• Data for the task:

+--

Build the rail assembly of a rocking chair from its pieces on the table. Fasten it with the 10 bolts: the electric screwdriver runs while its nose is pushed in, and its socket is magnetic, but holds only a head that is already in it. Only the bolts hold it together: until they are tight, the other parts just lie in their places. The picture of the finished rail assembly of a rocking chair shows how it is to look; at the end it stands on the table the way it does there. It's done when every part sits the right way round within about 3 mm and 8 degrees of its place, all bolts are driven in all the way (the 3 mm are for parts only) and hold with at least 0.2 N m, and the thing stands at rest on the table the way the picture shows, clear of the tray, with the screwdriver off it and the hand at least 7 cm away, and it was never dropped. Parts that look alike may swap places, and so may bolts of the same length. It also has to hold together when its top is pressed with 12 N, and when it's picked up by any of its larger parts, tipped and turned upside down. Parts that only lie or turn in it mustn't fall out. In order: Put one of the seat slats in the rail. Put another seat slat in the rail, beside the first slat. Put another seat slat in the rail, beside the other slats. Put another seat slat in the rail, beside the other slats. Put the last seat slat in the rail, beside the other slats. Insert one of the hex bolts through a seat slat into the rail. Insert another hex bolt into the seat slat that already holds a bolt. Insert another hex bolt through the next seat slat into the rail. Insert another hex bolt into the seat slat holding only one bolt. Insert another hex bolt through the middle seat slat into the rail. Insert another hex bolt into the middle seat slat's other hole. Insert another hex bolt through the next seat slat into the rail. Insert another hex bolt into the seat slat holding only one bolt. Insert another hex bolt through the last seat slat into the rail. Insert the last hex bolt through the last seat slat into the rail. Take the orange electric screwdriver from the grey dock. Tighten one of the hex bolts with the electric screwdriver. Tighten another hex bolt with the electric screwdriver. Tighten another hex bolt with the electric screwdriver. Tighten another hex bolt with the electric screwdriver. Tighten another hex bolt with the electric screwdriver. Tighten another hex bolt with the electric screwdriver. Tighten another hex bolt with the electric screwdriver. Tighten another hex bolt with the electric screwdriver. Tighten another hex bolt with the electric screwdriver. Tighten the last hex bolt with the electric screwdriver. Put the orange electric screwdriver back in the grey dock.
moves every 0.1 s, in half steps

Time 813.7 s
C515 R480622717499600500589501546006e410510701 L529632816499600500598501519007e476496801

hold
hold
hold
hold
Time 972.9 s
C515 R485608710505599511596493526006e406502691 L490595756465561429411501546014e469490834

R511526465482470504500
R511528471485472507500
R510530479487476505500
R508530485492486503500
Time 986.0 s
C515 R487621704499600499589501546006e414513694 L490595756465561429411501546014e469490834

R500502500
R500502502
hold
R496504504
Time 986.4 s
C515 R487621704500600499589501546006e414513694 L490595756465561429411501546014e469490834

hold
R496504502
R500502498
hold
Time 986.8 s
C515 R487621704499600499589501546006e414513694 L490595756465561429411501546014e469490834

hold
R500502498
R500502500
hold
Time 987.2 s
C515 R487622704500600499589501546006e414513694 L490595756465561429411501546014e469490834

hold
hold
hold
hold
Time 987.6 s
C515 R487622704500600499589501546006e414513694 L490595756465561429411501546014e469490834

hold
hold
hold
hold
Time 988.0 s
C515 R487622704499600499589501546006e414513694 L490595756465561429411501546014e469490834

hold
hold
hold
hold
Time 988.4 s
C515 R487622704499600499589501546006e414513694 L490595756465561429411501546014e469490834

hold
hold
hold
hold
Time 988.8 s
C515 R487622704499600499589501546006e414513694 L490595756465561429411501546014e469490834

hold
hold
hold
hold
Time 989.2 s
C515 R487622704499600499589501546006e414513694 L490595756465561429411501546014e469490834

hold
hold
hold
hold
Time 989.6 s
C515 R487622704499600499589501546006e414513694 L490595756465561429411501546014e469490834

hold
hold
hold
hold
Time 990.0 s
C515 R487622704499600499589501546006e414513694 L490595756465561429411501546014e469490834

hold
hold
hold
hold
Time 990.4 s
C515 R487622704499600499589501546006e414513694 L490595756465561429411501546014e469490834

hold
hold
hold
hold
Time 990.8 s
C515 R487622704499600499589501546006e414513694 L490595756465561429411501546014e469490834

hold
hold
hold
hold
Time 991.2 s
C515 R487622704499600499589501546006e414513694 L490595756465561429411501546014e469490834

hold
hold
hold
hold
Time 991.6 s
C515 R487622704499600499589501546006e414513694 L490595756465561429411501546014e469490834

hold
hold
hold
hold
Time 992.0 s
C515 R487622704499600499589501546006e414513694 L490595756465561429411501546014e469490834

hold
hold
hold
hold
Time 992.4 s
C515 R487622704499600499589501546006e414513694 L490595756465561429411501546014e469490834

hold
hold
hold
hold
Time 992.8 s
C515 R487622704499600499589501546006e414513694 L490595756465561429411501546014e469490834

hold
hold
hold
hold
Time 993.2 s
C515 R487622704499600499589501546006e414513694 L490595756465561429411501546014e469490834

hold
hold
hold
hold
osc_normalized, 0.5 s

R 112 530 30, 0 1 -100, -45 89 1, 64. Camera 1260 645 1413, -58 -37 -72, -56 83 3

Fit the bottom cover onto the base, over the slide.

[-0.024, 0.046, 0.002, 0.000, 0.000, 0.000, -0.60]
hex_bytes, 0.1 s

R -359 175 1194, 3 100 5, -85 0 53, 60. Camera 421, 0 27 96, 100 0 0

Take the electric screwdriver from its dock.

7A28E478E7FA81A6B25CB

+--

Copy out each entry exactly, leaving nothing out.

Build the rail assembly of a rocking chair from its pieces on the table. Fasten it with the 10 bolts: the electric screwdriver runs while its nose is pushed in, and its socket is magnetic, but holds only a head that is already in it. Only the bolts hold it together: until they are tight, the other parts just lie in their places. The picture of the finished rail assembly of a rocking chair shows how it is to look; at the end it stands on the table the way it does there. It's done when every part sits the right way round within about 3 mm and 8 degrees of its place, all bolts are driven in all the way (the 3 mm are for parts only) and hold with at least 0.2 N m, and the thing stands at rest on the table the way the picture shows, clear of the tray, with the screwdriver off it and the hand at least 7 cm away, and it was never dropped. Parts that look alike may swap places, and so may bolts of the same length. It also has to hold together when its top is pressed with 12 N, and when it's picked up by any of its larger parts, tipped and turned upside down. Parts that only lie or turn in it mustn't fall out. In order: Put one of the seat slats in the rail. Put another seat slat in the rail, beside the first slat. Put another seat slat in the rail, beside the other slats. Put another seat slat in the rail, beside the other slats. Put the last seat slat in the rail, beside the other slats. Insert one of the hex bolts through a seat slat into the rail. Insert another hex bolt into the seat slat that already holds a bolt. Insert another hex bolt through the next seat slat into the rail. Insert another hex bolt into the seat slat holding only one bolt. Insert another hex bolt through the middle seat slat into the rail. Insert another hex bolt into the middle seat slat's other hole. Insert another hex bolt through the next seat slat into the rail. Insert another hex bolt into the seat slat holding only one bolt. Insert another hex bolt through the last seat slat into the rail. Insert the last hex bolt through the last seat slat into the rail. Take the orange electric screwdriver from the grey dock. Tighten one of the hex bolts with the electric screwdriver. Tighten another hex bolt with the electric screwdriver. Tighten another hex bolt with the electric screwdriver. Tighten another hex bolt with the electric screwdriver. Tighten another hex bolt with the electric screwdriver. Tighten another hex bolt with the electric screwdriver. Tighten another hex bolt with the electric screwdriver. Tighten another hex bolt with the electric screwdriver. Tighten another hex bolt with the electric screwdriver. Tighten the last hex bolt with the electric screwdriver. Put the orange electric screwdriver back in the grey dock.
moves every 0.1 s, in half steps

Time 813.7 s
C515 R480622717499600500589501546006e410510701 L529632816499600500598501519007e476496801

hold
hold
hold
hold
Time 972.9 s
C515 R485608710505599511596493526006e406502691 L490595756465561429411501546014e469490834

R511526465482470504500
R511528471485472507500
R510530479487476505500
R508530485492486503500
Time 986.0 s
C515 R487621704499600499589501546006e414513694 L490595756465561429411501546014e469490834

R500502500
R500502502
hold
R496504504
Time 986.4 s
C515 R487621704500600499589501546006e414513694 L490595756465561429411501546014e469490834

hold
R496504502
R500502498
hold
Time 986.8 s
C515 R487621704499600499589501546006e414513694 L490595756465561429411501546014e469490834

hold
R500502498
R500502500
hold
Time 987.2 s
C515 R487622704500600499589501546006e414513694 L490595756465561429411501546014e469490834

hold
hold
hold
hold
Time 987.6 s
C515 R487622704500600499589501546006e414513694 L490595756465561429411501546014e469490834

hold
hold
hold
hold
Time 988.0 s
C515 R487622704499600499589501546006e414513694 L490595756465561429411501546014e469490834

hold
hold
hold
hold
Time 988.4 s
C515 R487622704499600499589501546006e414513694 L490595756465561429411501546014e469490834

hold
hold
hold
hold
Time 988.8 s
C515 R487622704499600499589501546006e414513694 L490595756465561429411501546014e469490834

hold
hold
hold
hold
Time 989.2 s
C515 R487622704499600499589501546006e414513694 L490595756465561429411501546014e469490834

hold
hold
hold
hold
Time 989.6 s
C515 R487622704499600499589501546006e414513694 L490595756465561429411501546014e469490834

hold
hold
hold
hold
Time 990.0 s
C515 R487622704499600499589501546006e414513694 L490595756465561429411501546014e469490834

hold
hold
hold
hold
Time 990.4 s
C515 R487622704499600499589501546006e414513694 L490595756465561429411501546014e469490834

hold
hold
hold
hold
Time 990.8 s
C515 R487622704499600499589501546006e414513694 L490595756465561429411501546014e469490834

hold
hold
hold
hold
Time 991.2 s
C515 R487622704499600499589501546006e414513694 L490595756465561429411501546014e469490834

hold
hold
hold
hold
Time 991.6 s
C515 R487622704499600499589501546006e414513694 L490595756465561429411501546014e469490834

hold
hold
hold
hold
Time 992.0 s
C515 R487622704499600499589501546006e414513694 L490595756465561429411501546014e469490834

hold
hold
hold
hold
Time 992.4 s
C515 R487622704499600499589501546006e414513694 L490595756465561429411501546014e469490834

hold
hold
hold
hold
Time 992.8 s
C515 R487622704499600499589501546006e414513694 L490595756465561429411501546014e469490834

hold
hold
hold
hold
Time 993.2 s
C515 R487622704499600499589501546006e414513694 L490595756465561429411501546014e469490834

hold
hold
hold
hold
osc_normalized, 0.5 s

R 112 530 30, 0 1 -100, -45 89 1, 64. Camera 1260 645 1413, -58 -37 -72, -56 83 3

Fit the bottom cover onto the base, over the slide.

[-0.024, 0.046, 0.002, 0.000, 0.000, 0.000, -0.60]
hex_bytes, 0.1 s

R -359 175 1194, 3 100 5, -85 0 53, 60. Camera 421, 0 27 96, 100 0 0

Take the electric screwdriver from its dock.

7A28E478E7FA81A6B25CB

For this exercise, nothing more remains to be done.